The Radical Center
Ron Paul's press conference today has been taking a beating in the Hit & Run comment threads, mostly from people who can't see the point in appearing with non-libertarians like Ralph Nader, Cynthia McKinney, and Chuck Baldwin. I'm more impressed that Paul managed to get two of the most prominent left-wing figures in the country to declare that "there should be no increase in the national debt" and to attack the Fed's "arbitrary power to create money and credit out of thin air behind closed doors for the benefit of commercial interests." (Though I suppose they might still favor the power to create money and credit out of thin air if it's not done behind closed doors or for the benefit of commercial interests.)
More important, I appreciate the small-pieces-lightly-joined nature of the lineup, especially when you focus not on the figures who took the stage but on their jumbled bands of supporters, a collection of dissatisfied outsiders who aren't necessarily committed to a particular political outlook but are searching for an alternative to the status quo, mixing and matching all sorts of ideas in the process. I saw a similar potpourri when I covered the fractious Reform Party a decade ago, but because this loose coalition formed around Ron Paul rather than Ross Perot, its inclinations are much more libertarian.
Anthony Gregory reacts enthusiastically to the occasion:
I've dreamed of this: The good leftists and good rightists all agreeing on gutting the empire, dismantling the national security state and ratcheting back the profligate corporatism. Anti-Fed and anti-war, a wonderful, cross-spectrum, short-term American populist program that would do away with the worst of the national leviathan.
And how wonderful that Ron Paul is in the middle, the true moderate.

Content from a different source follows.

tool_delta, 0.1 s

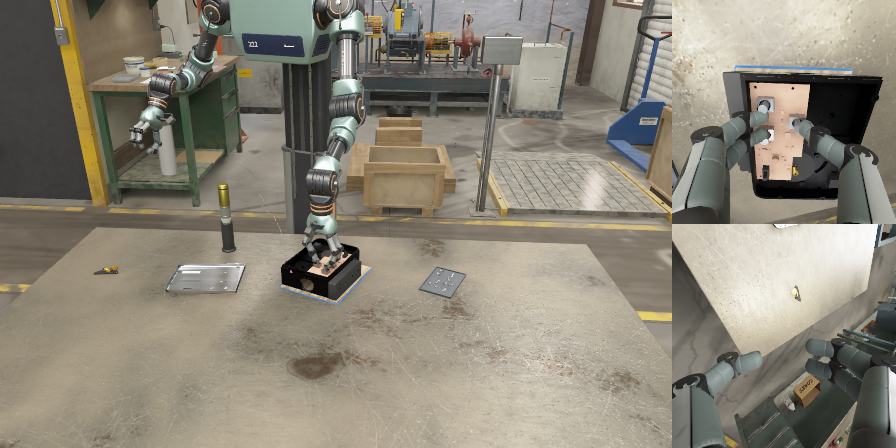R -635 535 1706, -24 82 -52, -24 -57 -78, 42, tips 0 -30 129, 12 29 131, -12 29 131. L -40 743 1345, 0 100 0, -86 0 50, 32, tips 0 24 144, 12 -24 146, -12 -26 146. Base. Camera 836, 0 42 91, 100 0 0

I doubt anything concrete will come out of this press conference (other than the damage to Bob Barr among what ought to be his strongest supporters). But the event reflects something interesting and valuable that's happening out there in the ideological long tail, a collection of conversations that cross the ordinary political lines. In essence, two leftists and a paleocon just held a press conference to say, "We're listening to the libertarian." They did this because actual leftists and actual paleocons are listening to libertarians. And even third-party candidates—or some of them, anyway—have sharp enough political instincts to respond to their constituencies.